Dass das mit Wissenschaft nicht vereinbar ist, ist klar, aber dass bestimmte öffentliche Einrichtungen wir Hochschulen (vielleicht) einmal zur Pflege der Wissenschaft eingerichtet wurden, bedeutet nicht notwendigerweise, dass dort auch Wissenschaft betrieben würde – DAS ist auch ein non sequitur!
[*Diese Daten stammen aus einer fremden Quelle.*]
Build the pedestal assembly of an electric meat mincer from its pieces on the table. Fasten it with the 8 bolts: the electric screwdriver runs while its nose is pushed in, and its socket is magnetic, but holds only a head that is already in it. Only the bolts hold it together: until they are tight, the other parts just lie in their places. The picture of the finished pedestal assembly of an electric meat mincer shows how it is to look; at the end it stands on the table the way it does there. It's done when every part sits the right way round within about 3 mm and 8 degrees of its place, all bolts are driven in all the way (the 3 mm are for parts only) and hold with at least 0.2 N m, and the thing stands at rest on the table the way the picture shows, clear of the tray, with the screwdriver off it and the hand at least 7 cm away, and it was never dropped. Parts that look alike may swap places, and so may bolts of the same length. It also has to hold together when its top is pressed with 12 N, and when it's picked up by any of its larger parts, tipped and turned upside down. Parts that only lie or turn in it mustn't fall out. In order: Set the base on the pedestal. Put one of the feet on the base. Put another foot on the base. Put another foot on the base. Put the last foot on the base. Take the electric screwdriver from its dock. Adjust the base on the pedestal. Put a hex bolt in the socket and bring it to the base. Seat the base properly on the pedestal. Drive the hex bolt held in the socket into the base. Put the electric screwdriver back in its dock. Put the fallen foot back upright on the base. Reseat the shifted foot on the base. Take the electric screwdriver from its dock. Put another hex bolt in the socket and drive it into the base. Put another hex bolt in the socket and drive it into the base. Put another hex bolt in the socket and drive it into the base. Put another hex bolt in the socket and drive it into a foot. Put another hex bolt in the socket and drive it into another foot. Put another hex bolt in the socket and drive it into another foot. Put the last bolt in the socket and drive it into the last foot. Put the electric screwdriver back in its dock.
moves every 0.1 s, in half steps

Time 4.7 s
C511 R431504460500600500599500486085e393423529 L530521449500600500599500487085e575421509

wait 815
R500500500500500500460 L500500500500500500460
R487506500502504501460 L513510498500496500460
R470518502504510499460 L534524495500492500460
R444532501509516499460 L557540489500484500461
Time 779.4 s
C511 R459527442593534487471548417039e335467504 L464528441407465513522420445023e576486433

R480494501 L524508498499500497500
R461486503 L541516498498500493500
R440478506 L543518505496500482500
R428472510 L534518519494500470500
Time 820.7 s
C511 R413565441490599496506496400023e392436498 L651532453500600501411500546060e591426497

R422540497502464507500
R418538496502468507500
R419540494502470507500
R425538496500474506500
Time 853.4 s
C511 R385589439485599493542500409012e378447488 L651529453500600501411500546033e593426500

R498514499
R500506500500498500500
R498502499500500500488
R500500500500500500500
Also, ich bin Gymnasiallehrer (in Bayern), u.a. für Deutsch, mit mehr als 30 Jahren Berufserfahrung. Und manchmal denke ich mir, wenn ich wahrnehme, was etlichen (nicht allen!) Kolleginnen im Fach Deutsch wichtig ist und wie sie das einfordern: „Der Frau möchte ich als Schüler nicht in die Hände gefallen sein.“
Für Jungs ist die Welt in der Regel einfach und klar, und sie versuchen das in ihren Texten kurz und knapp auf den Begriff zu bringen. Mit anderen Worten: Es sind einfach andere Texte, die Jungen produzieren: kürzer, fehlerhafter, weniger regelkonform. Lehrerinnen wollen aber, dass die Kinder ihre Vorgaben genau so wie unterrichtet umsetzen, und sie bevorzugen dabei dann auch noch „elaborierten Code“. Jungen sind oft generell aufsässiger, ungehorsamer, halten sich nicht so strikt an Regeln wie die oft strebsamen, fleißigen, angepassten Mädchen, und deswegen bekommen sie gerade von Lehrerinnen die schlechteren Noten. Diese benachteiligen die Jungen nicht bewusst. Aber in ihrer Wahrnehmung, die wiederum zusammenhängt, wie sie selber in ihrer Schulzeit und im Studium geprägt worden sind, ist das, was Jungen formulieren (schlechte Handschrift kommt noch dazu), einfach tendenziell schlechter als die Leistung vieler Mädchen. Wobei die Grundschullehrerinnen noch einmal eine ganz spezielle Auswahl aus allen Abiturientinnen darstellen. Eine meiner Töchter hat Tiermedizin studiert, die andere – als Zweitstudium – Grundschullehrerin: Was sie von ihren Studienkolleginnen erzählt haben, (Sozialverhalten, Kooperationsbereitschaft), hat sich diametral unterschieden. Grundschulstudentinnen sind fleißig, angepasst, willige Ausführende von Vorgaben, ohne groß zu hinterfragen oder sich gar aufzulehnen. Und sie sind auf Konkurrenz gepolt seit ihrer Schulzeit. Befriedigende, gar gute Noten sind ihnen nicht zugeflogen. Und genau in diesem Geist erziehen sie auch.
(Klar ist natürlich, dass meine Aussagen verallgemeinern. Aber so p mal Daumen bin ich überzeugt von ihrer richtigen Tendenz.)